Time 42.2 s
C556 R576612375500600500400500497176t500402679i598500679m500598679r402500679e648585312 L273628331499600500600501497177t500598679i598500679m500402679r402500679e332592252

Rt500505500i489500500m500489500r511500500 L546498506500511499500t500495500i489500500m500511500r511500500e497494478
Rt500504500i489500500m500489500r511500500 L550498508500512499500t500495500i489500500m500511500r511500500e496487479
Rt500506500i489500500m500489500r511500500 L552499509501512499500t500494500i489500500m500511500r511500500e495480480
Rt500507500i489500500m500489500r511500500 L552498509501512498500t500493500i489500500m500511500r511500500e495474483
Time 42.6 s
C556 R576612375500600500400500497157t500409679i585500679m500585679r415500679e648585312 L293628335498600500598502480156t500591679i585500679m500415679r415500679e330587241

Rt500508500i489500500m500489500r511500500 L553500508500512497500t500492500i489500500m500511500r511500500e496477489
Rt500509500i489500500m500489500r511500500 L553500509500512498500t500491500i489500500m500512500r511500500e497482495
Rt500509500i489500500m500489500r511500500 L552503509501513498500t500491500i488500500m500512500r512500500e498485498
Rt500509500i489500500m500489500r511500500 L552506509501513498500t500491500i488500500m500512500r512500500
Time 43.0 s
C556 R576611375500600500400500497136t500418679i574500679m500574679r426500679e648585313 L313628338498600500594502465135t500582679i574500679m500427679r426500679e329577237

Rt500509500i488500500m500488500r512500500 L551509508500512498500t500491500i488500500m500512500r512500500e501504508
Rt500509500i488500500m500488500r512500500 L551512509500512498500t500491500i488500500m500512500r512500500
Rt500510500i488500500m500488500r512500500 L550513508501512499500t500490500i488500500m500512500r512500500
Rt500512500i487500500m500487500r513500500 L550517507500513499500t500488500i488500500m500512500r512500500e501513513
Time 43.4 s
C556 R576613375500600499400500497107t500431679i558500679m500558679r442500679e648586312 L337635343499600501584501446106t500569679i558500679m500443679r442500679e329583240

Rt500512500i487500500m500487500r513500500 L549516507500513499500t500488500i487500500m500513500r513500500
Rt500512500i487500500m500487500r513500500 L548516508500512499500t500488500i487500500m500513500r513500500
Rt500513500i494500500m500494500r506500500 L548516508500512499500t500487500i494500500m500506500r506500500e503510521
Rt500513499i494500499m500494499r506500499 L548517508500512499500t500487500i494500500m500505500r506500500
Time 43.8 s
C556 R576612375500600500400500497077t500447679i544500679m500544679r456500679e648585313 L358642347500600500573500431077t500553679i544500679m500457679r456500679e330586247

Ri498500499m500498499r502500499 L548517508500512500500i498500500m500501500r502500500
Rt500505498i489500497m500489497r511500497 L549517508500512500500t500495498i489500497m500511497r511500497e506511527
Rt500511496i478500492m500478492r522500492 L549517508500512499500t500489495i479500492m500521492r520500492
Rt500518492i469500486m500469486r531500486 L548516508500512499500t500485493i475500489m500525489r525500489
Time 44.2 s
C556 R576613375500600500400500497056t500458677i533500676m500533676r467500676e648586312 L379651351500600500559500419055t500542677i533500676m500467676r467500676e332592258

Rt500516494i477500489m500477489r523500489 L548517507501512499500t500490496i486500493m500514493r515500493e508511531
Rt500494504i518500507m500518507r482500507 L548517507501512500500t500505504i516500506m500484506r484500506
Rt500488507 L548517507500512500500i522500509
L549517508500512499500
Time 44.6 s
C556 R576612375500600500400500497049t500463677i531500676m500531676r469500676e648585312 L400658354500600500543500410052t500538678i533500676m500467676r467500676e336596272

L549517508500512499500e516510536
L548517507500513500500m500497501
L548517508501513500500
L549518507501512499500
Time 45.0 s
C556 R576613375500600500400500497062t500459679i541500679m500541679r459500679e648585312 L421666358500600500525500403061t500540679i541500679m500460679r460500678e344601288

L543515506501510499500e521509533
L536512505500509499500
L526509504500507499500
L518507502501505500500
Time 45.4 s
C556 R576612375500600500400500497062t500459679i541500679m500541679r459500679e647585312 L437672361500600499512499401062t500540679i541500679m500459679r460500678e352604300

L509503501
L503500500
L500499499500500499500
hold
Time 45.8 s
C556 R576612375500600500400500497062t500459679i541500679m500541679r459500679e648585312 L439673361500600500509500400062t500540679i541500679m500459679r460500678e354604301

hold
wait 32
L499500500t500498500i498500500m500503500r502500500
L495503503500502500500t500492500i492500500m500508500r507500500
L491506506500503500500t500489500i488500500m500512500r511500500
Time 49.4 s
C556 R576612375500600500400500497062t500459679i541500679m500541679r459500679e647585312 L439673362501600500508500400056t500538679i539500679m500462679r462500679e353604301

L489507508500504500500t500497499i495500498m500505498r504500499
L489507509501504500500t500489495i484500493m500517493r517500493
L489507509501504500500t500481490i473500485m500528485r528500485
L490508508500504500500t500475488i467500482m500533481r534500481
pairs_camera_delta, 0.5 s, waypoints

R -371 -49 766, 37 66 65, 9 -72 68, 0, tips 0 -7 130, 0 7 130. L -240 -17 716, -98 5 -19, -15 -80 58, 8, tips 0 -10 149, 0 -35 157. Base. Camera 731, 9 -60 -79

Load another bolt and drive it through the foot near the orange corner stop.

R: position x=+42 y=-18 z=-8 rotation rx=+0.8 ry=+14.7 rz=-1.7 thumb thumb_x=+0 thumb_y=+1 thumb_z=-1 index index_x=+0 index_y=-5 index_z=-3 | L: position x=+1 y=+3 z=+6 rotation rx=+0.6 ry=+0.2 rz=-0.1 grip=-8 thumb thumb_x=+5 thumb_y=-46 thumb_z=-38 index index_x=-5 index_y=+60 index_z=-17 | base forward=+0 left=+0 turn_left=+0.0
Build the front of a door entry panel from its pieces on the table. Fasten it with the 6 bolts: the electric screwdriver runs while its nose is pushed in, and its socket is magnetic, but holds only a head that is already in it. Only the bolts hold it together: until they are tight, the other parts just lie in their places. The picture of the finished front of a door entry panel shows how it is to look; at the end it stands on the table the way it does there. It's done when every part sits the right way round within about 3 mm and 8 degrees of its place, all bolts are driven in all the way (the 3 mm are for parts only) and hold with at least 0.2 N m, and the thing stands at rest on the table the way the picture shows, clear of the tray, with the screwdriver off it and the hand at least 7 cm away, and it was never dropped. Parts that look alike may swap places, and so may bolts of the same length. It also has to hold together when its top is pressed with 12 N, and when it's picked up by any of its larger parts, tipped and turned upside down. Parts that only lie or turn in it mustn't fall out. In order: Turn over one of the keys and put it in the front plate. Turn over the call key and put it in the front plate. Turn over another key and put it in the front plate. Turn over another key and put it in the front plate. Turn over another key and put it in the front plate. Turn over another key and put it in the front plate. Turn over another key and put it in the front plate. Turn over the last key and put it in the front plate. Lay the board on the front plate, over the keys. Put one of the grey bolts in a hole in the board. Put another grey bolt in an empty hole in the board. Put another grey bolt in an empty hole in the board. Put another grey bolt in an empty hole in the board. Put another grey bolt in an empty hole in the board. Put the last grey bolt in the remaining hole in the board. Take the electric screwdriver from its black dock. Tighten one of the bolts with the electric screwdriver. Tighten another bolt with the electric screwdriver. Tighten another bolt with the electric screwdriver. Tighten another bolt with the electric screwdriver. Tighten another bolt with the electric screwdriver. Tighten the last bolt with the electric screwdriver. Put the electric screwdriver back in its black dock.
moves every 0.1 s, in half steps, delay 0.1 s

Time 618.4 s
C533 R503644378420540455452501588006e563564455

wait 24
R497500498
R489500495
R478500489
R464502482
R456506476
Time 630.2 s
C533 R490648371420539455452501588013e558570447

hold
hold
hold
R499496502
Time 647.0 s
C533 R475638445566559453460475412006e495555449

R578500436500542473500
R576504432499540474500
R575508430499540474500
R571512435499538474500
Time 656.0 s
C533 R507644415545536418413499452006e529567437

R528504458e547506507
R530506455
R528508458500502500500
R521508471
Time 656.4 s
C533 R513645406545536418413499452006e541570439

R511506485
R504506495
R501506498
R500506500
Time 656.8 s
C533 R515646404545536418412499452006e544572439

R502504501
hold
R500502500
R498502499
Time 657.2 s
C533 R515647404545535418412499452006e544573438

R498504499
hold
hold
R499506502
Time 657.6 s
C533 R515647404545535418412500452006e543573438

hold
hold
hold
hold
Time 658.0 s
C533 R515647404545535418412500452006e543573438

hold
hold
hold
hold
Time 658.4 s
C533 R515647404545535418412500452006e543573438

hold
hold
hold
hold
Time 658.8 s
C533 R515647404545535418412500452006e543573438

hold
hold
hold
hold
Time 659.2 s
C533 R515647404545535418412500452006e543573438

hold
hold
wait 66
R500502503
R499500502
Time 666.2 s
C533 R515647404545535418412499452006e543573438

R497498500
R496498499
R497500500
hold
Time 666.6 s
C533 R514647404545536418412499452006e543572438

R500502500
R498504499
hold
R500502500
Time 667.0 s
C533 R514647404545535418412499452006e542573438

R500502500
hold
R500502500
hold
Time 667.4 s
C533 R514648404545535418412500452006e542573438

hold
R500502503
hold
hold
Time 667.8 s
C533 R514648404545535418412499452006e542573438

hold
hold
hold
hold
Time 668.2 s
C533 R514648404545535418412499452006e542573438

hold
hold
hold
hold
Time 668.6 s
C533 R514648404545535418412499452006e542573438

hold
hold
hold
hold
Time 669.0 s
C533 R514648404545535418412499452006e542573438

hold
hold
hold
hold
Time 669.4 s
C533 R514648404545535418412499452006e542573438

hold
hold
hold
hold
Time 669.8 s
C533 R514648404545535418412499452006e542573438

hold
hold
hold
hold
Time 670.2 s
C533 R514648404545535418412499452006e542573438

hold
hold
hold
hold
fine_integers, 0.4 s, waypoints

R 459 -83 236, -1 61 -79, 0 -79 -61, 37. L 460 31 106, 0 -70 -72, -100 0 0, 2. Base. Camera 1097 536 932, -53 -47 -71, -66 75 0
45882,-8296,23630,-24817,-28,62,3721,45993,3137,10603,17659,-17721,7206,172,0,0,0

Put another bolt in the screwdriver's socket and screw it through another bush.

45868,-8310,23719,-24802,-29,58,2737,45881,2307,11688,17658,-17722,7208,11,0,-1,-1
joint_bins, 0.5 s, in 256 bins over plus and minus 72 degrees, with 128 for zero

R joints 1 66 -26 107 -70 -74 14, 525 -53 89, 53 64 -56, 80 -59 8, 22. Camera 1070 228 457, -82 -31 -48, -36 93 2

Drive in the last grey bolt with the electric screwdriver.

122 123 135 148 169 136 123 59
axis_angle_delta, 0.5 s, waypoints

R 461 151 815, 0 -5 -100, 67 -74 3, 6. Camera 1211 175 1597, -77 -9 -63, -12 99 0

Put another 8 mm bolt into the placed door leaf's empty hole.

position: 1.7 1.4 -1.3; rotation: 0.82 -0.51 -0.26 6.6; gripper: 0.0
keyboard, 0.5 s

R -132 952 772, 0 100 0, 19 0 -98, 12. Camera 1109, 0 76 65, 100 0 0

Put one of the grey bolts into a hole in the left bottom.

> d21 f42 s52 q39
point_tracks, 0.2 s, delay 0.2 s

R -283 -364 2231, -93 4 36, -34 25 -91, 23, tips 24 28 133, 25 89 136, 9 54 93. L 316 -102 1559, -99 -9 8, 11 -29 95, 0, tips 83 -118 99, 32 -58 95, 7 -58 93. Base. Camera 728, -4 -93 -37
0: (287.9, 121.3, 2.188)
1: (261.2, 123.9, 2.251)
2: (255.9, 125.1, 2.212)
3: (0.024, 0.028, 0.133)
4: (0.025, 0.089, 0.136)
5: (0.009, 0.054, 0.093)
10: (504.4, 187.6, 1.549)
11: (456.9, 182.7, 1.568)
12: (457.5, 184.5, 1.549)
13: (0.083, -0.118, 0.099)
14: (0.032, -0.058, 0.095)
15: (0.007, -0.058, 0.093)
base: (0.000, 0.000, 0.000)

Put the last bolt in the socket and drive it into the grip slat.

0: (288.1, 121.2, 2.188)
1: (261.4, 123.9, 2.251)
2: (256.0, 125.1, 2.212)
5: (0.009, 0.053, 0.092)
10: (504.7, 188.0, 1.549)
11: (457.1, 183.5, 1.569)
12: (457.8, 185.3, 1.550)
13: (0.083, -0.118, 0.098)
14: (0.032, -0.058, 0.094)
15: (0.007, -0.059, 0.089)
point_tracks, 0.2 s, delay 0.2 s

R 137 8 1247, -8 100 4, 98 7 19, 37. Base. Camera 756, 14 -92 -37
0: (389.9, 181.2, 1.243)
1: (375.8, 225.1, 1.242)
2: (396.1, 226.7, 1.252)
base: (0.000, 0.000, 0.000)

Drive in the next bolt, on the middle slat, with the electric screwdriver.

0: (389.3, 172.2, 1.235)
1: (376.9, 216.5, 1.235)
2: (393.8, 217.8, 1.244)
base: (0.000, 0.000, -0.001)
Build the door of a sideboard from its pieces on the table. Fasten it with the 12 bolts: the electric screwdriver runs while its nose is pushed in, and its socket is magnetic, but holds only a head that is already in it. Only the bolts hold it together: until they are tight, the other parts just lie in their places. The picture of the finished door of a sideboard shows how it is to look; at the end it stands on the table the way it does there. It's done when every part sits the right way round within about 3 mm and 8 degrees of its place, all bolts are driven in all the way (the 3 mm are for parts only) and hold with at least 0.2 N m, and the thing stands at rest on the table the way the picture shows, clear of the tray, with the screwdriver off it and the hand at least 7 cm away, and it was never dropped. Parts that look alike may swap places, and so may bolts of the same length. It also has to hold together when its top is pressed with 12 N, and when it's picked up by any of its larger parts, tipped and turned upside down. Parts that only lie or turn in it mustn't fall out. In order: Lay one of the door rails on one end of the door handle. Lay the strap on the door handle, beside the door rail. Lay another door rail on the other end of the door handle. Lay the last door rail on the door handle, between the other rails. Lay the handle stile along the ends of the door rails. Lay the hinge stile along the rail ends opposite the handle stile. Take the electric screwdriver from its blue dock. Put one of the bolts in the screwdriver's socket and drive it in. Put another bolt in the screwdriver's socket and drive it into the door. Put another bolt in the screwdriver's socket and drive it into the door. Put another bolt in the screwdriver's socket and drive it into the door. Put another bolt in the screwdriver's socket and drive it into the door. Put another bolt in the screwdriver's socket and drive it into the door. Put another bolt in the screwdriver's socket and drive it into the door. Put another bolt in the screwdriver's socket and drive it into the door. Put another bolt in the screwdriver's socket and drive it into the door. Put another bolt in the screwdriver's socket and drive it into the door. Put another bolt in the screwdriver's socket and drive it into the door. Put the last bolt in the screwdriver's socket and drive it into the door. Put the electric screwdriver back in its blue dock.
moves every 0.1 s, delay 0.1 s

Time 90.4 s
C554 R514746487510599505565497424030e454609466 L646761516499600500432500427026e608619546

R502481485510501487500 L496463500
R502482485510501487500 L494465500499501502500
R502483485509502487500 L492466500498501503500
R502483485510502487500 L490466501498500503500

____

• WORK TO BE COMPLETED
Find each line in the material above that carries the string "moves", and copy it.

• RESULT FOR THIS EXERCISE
moves every 0.1 s, in half steps, delay 0.1 s
moves every 0.1 s, delay 0.1 s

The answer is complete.